Module: denoise
File: src/spatial_graph_algorithms/denoise/__init__.py
Status: Implemented — scorers, filters, one-call denoising, and ground-truth evaluation.
Purpose
Remove likely-false edges from a SpatialGraph without knowing the ground truth.
The input is a noisy graph; the output is a SpatialGraph with suspect edges removed.
This module is the complement of the false-edge injection in simulate —
the goal is to recover an edge set closer to the true proximity graph.
API
from spatial_graph_algorithms.denoise import denoise
sg_clean = denoise(sg_noisy, method="jaccard", fraction_to_remove=0.05)
For a two-step workflow, score first and pass the same method name to the
filterer. Score polarity is resolved from SCORE_POLARITY; user code should
not track score direction manually.
from spatial_graph_algorithms.denoise import EdgeFilterer, score_edges
from spatial_graph_algorithms.metrics import evaluate_denoising
scores = score_edges(sg_noisy, method="jaccard")
sg_clean = EdgeFilterer().by_fraction(
sg_noisy, scores, fraction=0.10, method="jaccard"
)
report = evaluate_denoising(sg_clean, scores=scores, method="jaccard")
Scoring Methods
Each method returns a dict[tuple[int, int], float] keyed by canonical edge
tuples (min(u, v), max(u, v)). Polarity (high or low score = suspect) is
registered in SCORE_POLARITY and resolved automatically by all filterers.

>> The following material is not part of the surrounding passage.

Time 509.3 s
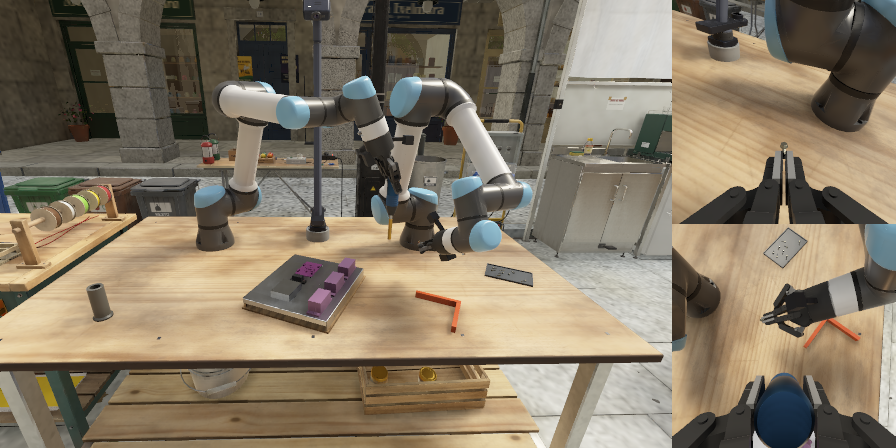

| Method | Polarity | How it works | Cost |
|---|---|---|---|
betweenness |
high = suspect | Edge betweenness centrality via NetworkX | O(VE) — slow on large graphs |
jaccard |
low = suspect | Jaccard neighbourhood overlap; unipartite only | O(E·k) |
square_bipartite |
low = suspect | 4-cycle count; bipartite only | O(E·k²) |
community |
low = suspect | Louvain intra-community consistency (igraph, n_runs=5) | O(E log V) per run |
random_walk |
low = suspect | Stochastic walk visitation frequency with bridge rejection | O(n · walks · steps); allocates n×n matrix |
degree |
high = suspect | max(deg_u, deg_v) from CSR indptr; no graph construction |
O(n + E) |
The degree scorer reads node degrees directly from np.diff(adj.indptr) — the
fastest possible path since the CSR row-pointer array encodes degree implicitly.
Filtering Strategies
All strategies accept the same (sg, scores, *, method) signature and return
a new SpatialGraph with edge_metadata["is_removed"] set.
| Strategy | Description |
|---|---|
by_fraction(fraction=0.05) |
Remove the worst fraction of scored edges |
by_threshold(threshold=t) |
Remove edges above/below an explicit score value |
by_percentile(percentile=5.0) |
Remove edges outside a percentile band |
by_optimal_f1(sg, scores) |
Oracle: sweep thresholds to maximise F1 vs ground truth |
by_optimal_f1 is a ground-truth oracle and only works on simulated graphs
with edge_metadata["is_false"]. Use it to establish the upper bound for a scorer.
Implementation Notes
SpatialGraphis never mutated — all filterers return a new object viasg.replace().- Removed edges are recorded in
edge_metadata["is_removed"]; the column is created from scratch ifedge_metadatawasNone. - Score polarity lives in
SCORE_POLARITY; consumers must not pass a direction flag. jaccardraisesValueErroron bipartite graphs;square_bipartiteraises on unipartite.